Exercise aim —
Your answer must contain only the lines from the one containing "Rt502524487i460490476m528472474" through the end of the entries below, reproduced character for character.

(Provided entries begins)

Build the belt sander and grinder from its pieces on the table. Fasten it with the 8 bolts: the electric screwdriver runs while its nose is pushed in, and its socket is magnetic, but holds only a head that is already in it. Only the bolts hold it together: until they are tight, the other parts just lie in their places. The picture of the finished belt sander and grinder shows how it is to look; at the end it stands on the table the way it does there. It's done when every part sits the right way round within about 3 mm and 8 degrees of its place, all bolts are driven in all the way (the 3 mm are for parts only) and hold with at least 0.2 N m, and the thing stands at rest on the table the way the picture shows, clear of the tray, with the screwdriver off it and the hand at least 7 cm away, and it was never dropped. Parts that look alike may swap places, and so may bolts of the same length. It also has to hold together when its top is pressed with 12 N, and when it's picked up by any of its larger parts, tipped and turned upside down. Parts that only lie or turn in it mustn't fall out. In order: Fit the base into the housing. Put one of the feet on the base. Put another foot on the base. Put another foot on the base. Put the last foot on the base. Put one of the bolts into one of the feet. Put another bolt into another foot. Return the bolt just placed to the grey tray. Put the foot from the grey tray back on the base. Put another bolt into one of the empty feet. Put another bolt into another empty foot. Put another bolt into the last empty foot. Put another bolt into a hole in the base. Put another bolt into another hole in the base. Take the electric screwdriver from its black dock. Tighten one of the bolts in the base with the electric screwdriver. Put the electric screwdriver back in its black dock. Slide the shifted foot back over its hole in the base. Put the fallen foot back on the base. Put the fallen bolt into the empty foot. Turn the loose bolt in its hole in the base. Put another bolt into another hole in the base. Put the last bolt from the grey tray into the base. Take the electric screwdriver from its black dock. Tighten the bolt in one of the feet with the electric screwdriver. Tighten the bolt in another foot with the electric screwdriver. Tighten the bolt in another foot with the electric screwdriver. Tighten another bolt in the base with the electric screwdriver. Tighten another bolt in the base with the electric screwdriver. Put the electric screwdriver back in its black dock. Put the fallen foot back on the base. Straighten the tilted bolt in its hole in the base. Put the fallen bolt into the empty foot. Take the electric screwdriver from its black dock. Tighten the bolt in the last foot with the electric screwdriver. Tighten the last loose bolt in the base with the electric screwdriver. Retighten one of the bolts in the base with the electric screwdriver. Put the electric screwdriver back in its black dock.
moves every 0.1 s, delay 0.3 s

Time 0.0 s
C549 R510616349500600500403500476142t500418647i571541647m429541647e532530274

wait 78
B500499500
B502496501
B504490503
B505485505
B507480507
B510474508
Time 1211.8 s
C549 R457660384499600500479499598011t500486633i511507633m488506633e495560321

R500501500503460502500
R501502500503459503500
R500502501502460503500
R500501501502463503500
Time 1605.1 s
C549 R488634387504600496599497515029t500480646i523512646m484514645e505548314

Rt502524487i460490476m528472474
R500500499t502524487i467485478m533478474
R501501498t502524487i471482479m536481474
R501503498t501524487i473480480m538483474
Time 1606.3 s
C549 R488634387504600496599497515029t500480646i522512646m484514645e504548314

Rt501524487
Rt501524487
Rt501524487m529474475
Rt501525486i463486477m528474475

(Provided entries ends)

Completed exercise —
Rt502524487i460490476m528472474
R500500499t502524487i467485478m533478474
R501501498t502524487i471482479m536481474
R501503498t501524487i473480480m538483474
Time 1606.3 s
C549 R488634387504600496599497515029t500480646i522512646m484514645e504548314

Rt501524487
Rt501524487
Rt501524487m529474475
Rt501525486i463486477m528474475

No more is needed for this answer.